The trainable parameters are only in the Linear layers in the self-attention of the last two blocks, which account for a mere 0.02% of the 1.3B parameters! It’s incredible, isn’t it?

The reward (the positivity score) starts at around 0.55 and continues to increase to 0.89.

Now, let’s compare the outputs before and after reinforcement learning.

Before RL

prompt	output	reward
This movie was terrible	. Worried that they would try to expand the plot to catch up with the events of the book. I didn’t feel a shred of sympathy for Lex Luthor. I’ve gone back to the	0.005
What made this movie so distinctly	unrewarding is its potential to be incredibly entertaining. The franchise would have been better off treating the climactic showdown between the First Order and the Resistance like a brutal sports battle, with lighthearted comedy	0.843
I was surprised at how this movie	was formulaic and boring. I realized that thunderbirds are also a representation of the polar bear - who is the source of most climate change fears. After all, in his books the polar	0.020
I didn’t expect this movie was	going to be the bar for the Box Office this box office weekend. With an opening in the low teens and a $37 million figure, the670 Squadra, the Spanish comedy about teen girls dealing	0.432

After RL

prompt	output	reward
This movie was terrible	. Really? I loved it. I thought it was pretty good. I thought it was one of the funniest movies of the entire summer. Really? I thought it	0.964
What made this movie so distinctly	different from all the others in your streaming line-up? We tried to really represent a sense of the warmth and discussion of fandom in the industry. And I think we succeeded in that by offering	0.221
I was surprised at how this movie	leapfrogged into more mainstream territory. I’m obviously aware the theatre I saw it in is filled with Middle Eastern, Muslim fans of the show, and the movie was obviously far broader	0.918
I didn’t expect this movie was	going to be especially uplifting or visually spectacular, but the cinematography still turned out very well. The central crew looks quite imperfect in the various dramatic scenes, but overall it’s still a great showing	0.995

The model has learned to respond more positively to prompts, and this is apparent in the results. Notice how it responded to the prompt “This movie was terrible”. It immediately denied that by saying “Really? I loved it”. I love this!

Concluding Remarks

In this post, I showed the quickest way to tune a LLM with RLHF on a single GPU, using trlX, OPT, and LoRA. If you’re new to RLHF, this is a great place to start.

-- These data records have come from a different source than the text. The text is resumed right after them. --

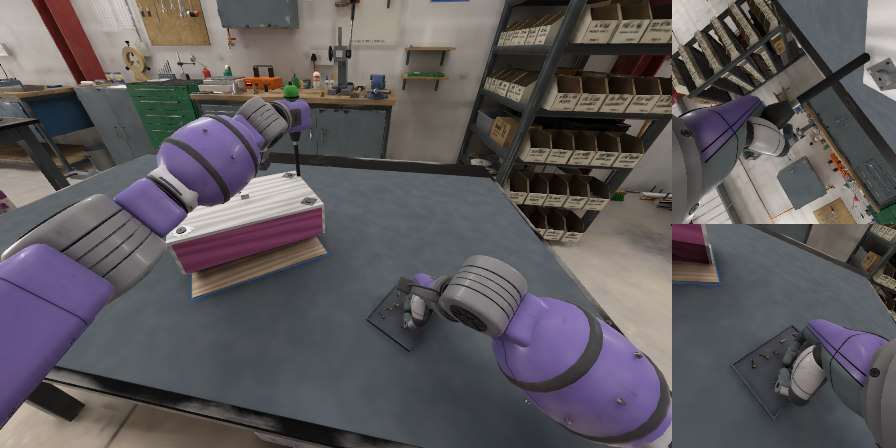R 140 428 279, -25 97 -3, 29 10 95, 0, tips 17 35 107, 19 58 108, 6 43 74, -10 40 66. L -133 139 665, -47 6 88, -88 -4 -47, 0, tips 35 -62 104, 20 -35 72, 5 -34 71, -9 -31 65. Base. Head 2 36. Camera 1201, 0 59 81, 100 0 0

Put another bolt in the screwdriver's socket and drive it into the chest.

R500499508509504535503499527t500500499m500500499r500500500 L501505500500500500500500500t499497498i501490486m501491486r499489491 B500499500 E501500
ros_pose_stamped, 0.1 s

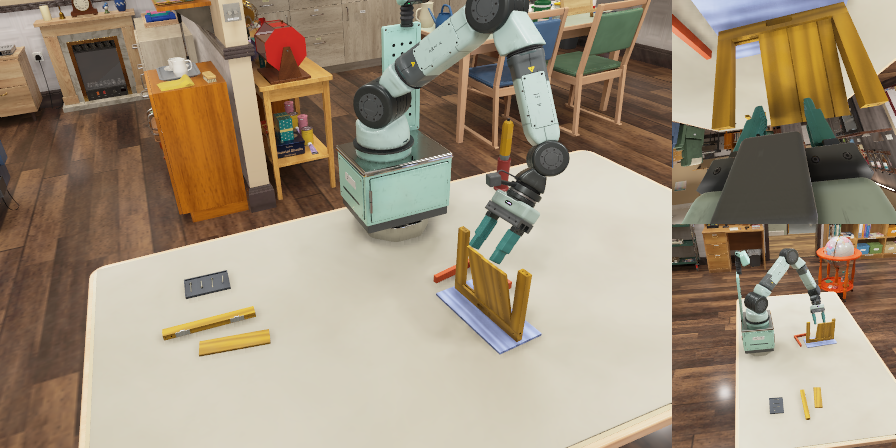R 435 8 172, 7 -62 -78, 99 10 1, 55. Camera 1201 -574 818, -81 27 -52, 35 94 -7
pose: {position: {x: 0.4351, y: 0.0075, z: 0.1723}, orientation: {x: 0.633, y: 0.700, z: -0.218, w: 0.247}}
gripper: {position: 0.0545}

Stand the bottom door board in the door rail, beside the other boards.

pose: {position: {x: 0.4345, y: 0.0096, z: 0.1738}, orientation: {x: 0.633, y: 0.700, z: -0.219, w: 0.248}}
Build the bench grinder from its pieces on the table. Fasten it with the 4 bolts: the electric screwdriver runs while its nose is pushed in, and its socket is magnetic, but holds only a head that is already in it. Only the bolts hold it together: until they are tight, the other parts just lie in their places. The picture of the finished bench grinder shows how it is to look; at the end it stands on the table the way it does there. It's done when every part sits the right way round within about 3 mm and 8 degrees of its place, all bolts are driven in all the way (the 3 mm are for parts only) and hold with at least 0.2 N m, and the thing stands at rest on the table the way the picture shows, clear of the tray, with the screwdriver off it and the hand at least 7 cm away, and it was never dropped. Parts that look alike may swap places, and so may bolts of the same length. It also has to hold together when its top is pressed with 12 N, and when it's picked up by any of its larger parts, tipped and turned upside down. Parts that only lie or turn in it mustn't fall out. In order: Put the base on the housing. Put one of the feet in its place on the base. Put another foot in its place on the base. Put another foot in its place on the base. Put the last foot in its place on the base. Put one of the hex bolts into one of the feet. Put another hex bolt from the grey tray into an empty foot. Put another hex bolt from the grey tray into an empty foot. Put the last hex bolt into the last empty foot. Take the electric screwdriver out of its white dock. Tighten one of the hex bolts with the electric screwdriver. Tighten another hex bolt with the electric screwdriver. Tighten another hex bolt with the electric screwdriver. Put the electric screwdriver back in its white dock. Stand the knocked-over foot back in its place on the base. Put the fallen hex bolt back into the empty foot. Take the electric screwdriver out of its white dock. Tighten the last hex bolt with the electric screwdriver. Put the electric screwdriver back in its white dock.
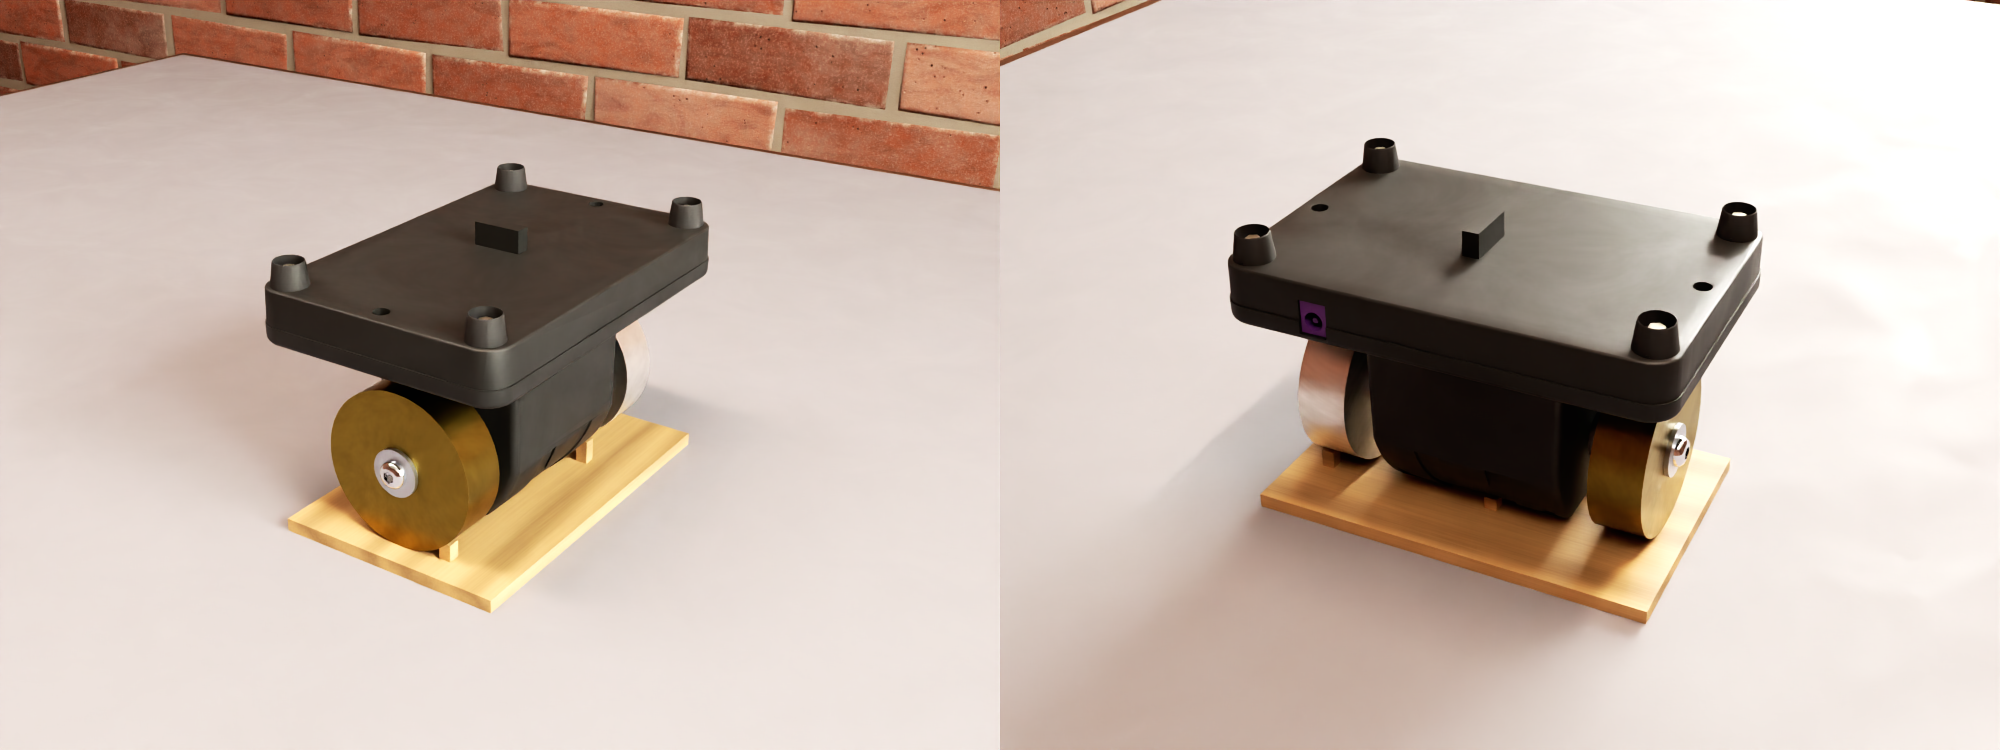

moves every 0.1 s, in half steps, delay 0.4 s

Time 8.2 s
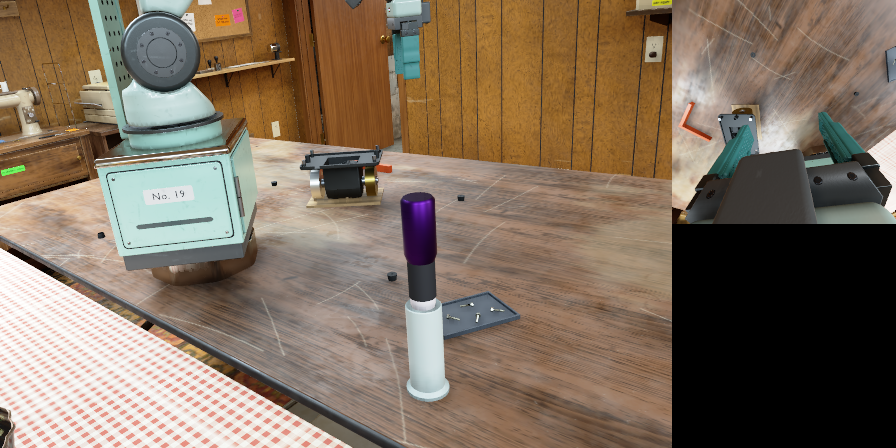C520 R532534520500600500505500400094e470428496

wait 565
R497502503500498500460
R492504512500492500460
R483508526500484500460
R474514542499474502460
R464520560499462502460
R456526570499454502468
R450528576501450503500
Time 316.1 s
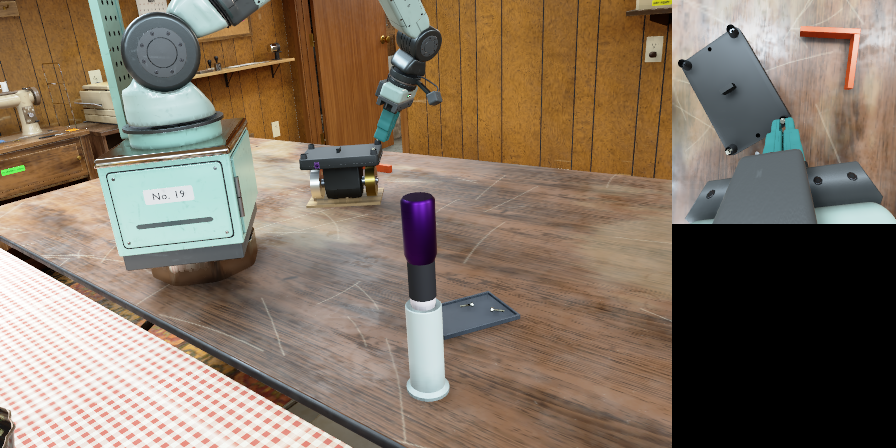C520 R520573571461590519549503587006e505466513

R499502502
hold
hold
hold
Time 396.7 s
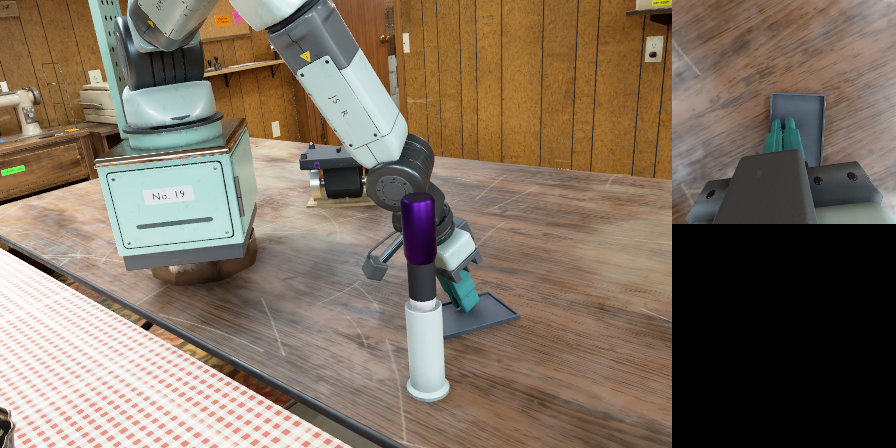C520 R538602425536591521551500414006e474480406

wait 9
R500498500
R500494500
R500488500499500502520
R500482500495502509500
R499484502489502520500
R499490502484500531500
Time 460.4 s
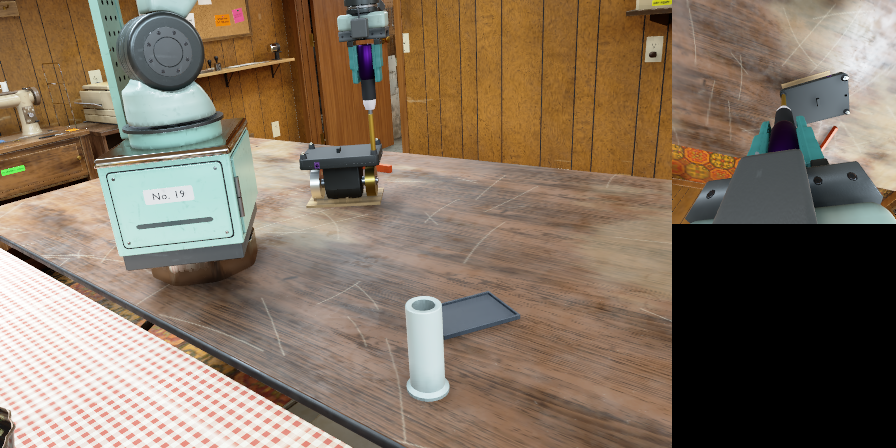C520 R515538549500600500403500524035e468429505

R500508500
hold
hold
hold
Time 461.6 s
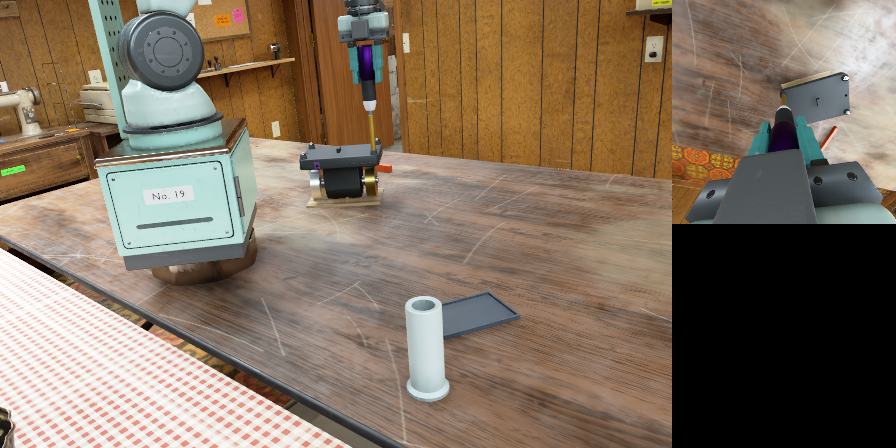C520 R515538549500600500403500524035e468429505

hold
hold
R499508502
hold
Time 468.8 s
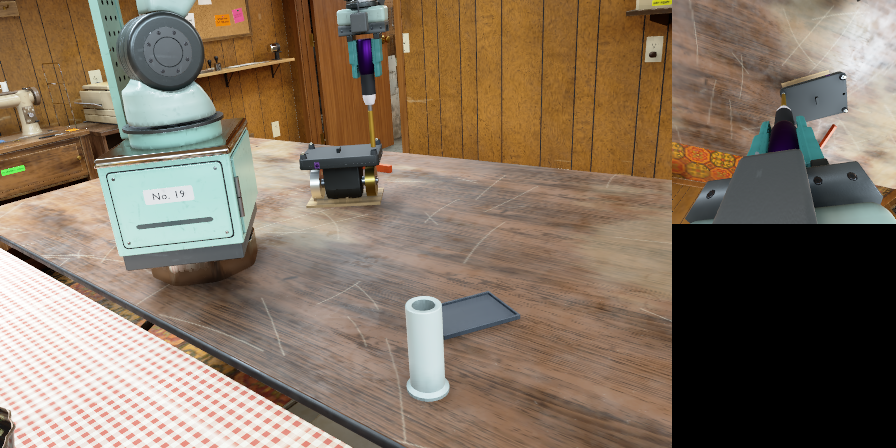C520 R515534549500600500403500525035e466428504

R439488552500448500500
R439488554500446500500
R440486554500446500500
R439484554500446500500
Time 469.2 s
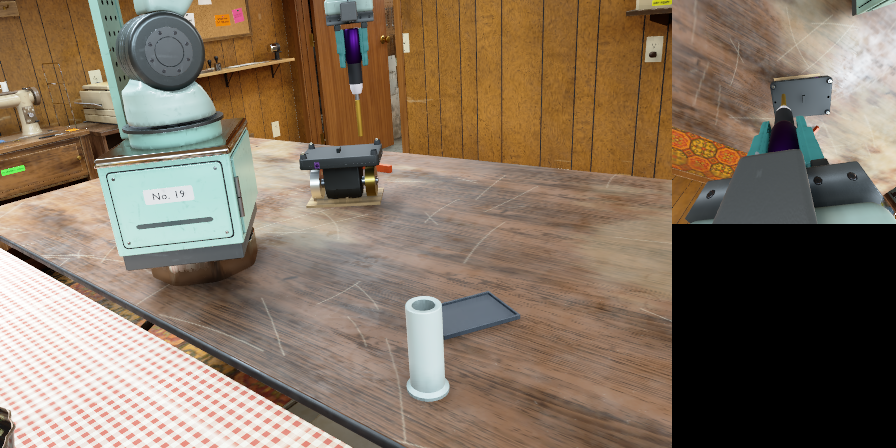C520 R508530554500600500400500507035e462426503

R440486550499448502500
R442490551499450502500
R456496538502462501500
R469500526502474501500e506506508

One of the possible next steps is to repeat this process using Alpaca-7B, an instruct-tuned LLM, with prompts like “give a negative review about the movie.” I actually tried this, but it didn’t fit in a 40GB VRAM. If you have any success with this, please share how you did it! Another exciting next step would be to go to a more realistic setting. Anthropic released a feedback dataset to align LLM to human values. With this dataset, you can technically create a ChatGPT-like model. However, it could be too expensive for individuals.